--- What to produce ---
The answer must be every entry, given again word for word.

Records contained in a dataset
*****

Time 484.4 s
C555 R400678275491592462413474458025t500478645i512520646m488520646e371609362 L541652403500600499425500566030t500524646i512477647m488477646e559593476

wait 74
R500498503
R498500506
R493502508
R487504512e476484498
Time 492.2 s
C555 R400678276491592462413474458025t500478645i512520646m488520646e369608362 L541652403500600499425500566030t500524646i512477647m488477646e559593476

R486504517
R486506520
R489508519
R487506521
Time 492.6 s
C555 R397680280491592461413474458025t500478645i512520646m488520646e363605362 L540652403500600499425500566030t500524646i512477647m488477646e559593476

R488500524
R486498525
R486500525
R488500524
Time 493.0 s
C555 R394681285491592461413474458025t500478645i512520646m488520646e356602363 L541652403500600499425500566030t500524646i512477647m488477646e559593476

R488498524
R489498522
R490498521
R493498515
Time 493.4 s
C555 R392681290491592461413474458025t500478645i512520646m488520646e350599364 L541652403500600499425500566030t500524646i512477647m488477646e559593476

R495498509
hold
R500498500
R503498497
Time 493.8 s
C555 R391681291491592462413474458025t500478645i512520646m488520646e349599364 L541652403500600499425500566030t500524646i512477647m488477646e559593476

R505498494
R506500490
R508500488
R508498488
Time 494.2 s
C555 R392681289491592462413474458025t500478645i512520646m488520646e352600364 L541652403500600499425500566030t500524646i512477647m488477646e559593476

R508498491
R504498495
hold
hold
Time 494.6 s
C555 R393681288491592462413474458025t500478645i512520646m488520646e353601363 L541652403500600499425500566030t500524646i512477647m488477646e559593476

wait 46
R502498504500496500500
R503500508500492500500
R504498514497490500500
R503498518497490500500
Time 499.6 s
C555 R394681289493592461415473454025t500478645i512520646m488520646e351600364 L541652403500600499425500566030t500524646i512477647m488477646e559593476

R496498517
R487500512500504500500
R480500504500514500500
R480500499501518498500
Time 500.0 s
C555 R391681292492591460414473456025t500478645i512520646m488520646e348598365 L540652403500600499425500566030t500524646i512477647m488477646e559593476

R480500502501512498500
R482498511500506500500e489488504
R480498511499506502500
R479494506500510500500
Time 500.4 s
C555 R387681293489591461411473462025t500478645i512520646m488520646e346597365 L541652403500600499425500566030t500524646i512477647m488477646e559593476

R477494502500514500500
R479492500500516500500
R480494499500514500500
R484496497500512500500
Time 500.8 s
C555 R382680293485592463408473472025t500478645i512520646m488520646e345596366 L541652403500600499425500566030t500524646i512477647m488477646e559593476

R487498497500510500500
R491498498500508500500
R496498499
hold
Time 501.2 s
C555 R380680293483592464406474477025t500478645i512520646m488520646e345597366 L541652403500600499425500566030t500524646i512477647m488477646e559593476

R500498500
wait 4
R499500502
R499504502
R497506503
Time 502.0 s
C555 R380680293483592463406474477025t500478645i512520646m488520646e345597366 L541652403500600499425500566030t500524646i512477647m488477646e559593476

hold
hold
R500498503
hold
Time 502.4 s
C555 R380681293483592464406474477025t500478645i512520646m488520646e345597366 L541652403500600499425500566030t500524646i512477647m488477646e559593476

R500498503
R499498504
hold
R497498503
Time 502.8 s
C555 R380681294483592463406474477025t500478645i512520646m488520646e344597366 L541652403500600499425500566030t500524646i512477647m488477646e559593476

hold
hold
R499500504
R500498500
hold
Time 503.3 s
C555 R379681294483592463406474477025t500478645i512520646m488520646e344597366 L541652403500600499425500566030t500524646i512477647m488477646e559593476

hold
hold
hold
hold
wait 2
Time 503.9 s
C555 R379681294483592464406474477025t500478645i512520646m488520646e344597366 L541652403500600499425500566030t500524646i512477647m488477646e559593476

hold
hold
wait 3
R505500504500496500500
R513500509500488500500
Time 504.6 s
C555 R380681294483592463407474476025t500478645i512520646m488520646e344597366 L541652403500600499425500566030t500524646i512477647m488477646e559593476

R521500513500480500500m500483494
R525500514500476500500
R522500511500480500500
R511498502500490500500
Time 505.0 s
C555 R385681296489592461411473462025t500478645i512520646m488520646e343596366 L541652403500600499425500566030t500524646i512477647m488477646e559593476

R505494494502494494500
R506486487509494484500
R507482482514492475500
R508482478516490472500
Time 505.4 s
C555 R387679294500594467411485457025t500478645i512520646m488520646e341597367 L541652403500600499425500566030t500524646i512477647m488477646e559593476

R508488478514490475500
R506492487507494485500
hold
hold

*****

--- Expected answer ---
Time 484.4 s
C555 R400678275491592462413474458025t500478645i512520646m488520646e371609362 L541652403500600499425500566030t500524646i512477647m488477646e559593476

wait 74
R500498503
R498500506
R493502508
R487504512e476484498
Time 492.2 s
C555 R400678276491592462413474458025t500478645i512520646m488520646e369608362 L541652403500600499425500566030t500524646i512477647m488477646e559593476

R486504517
R486506520
R489508519
R487506521
Time 492.6 s
C555 R397680280491592461413474458025t500478645i512520646m488520646e363605362 L540652403500600499425500566030t500524646i512477647m488477646e559593476

R488500524
R486498525
R486500525
R488500524
Time 493.0 s
C555 R394681285491592461413474458025t500478645i512520646m488520646e356602363 L541652403500600499425500566030t500524646i512477647m488477646e559593476

R488498524
R489498522
R490498521
R493498515
Time 493.4 s
C555 R392681290491592461413474458025t500478645i512520646m488520646e350599364 L541652403500600499425500566030t500524646i512477647m488477646e559593476

R495498509
hold
R500498500
R503498497
Time 493.8 s
C555 R391681291491592462413474458025t500478645i512520646m488520646e349599364 L541652403500600499425500566030t500524646i512477647m488477646e559593476

R505498494
R506500490
R508500488
R508498488
Time 494.2 s
C555 R392681289491592462413474458025t500478645i512520646m488520646e352600364 L541652403500600499425500566030t500524646i512477647m488477646e559593476

R508498491
R504498495
hold
hold
Time 494.6 s
C555 R393681288491592462413474458025t500478645i512520646m488520646e353601363 L541652403500600499425500566030t500524646i512477647m488477646e559593476

wait 46
R502498504500496500500
R503500508500492500500
R504498514497490500500
R503498518497490500500
Time 499.6 s
C555 R394681289493592461415473454025t500478645i512520646m488520646e351600364 L541652403500600499425500566030t500524646i512477647m488477646e559593476

R496498517
R487500512500504500500
R480500504500514500500
R480500499501518498500
Time 500.0 s
C555 R391681292492591460414473456025t500478645i512520646m488520646e348598365 L540652403500600499425500566030t500524646i512477647m488477646e559593476

R480500502501512498500
R482498511500506500500e489488504
R480498511499506502500
R479494506500510500500
Time 500.4 s
C555 R387681293489591461411473462025t500478645i512520646m488520646e346597365 L541652403500600499425500566030t500524646i512477647m488477646e559593476

R477494502500514500500
R479492500500516500500
R480494499500514500500
R484496497500512500500
Time 500.8 s
C555 R382680293485592463408473472025t500478645i512520646m488520646e345596366 L541652403500600499425500566030t500524646i512477647m488477646e559593476

R487498497500510500500
R491498498500508500500
R496498499
hold
Time 501.2 s
C555 R380680293483592464406474477025t500478645i512520646m488520646e345597366 L541652403500600499425500566030t500524646i512477647m488477646e559593476

R500498500
wait 4
R499500502
R499504502
R497506503
Time 502.0 s
C555 R380680293483592463406474477025t500478645i512520646m488520646e345597366 L541652403500600499425500566030t500524646i512477647m488477646e559593476

hold
hold
R500498503
hold
Time 502.4 s
C555 R380681293483592464406474477025t500478645i512520646m488520646e345597366 L541652403500600499425500566030t500524646i512477647m488477646e559593476

R500498503
R499498504
hold
R497498503
Time 502.8 s
C555 R380681294483592463406474477025t500478645i512520646m488520646e344597366 L541652403500600499425500566030t500524646i512477647m488477646e559593476

hold
hold
R499500504
R500498500
hold
Time 503.3 s
C555 R379681294483592463406474477025t500478645i512520646m488520646e344597366 L541652403500600499425500566030t500524646i512477647m488477646e559593476

hold
hold
hold
hold
wait 2
Time 503.9 s
C555 R379681294483592464406474477025t500478645i512520646m488520646e344597366 L541652403500600499425500566030t500524646i512477647m488477646e559593476

hold
hold
wait 3
R505500504500496500500
R513500509500488500500
Time 504.6 s
C555 R380681294483592463407474476025t500478645i512520646m488520646e344597366 L541652403500600499425500566030t500524646i512477647m488477646e559593476

R521500513500480500500m500483494
R525500514500476500500
R522500511500480500500
R511498502500490500500
Time 505.0 s
C555 R385681296489592461411473462025t500478645i512520646m488520646e343596366 L541652403500600499425500566030t500524646i512477647m488477646e559593476

R505494494502494494500
R506486487509494484500
R507482482514492475500
R508482478516490472500
Time 505.4 s
C555 R387679294500594467411485457025t500478645i512520646m488520646e341597367 L541652403500600499425500566030t500524646i512477647m488477646e559593476

R508488478514490475500
R506492487507494485500
hold
hold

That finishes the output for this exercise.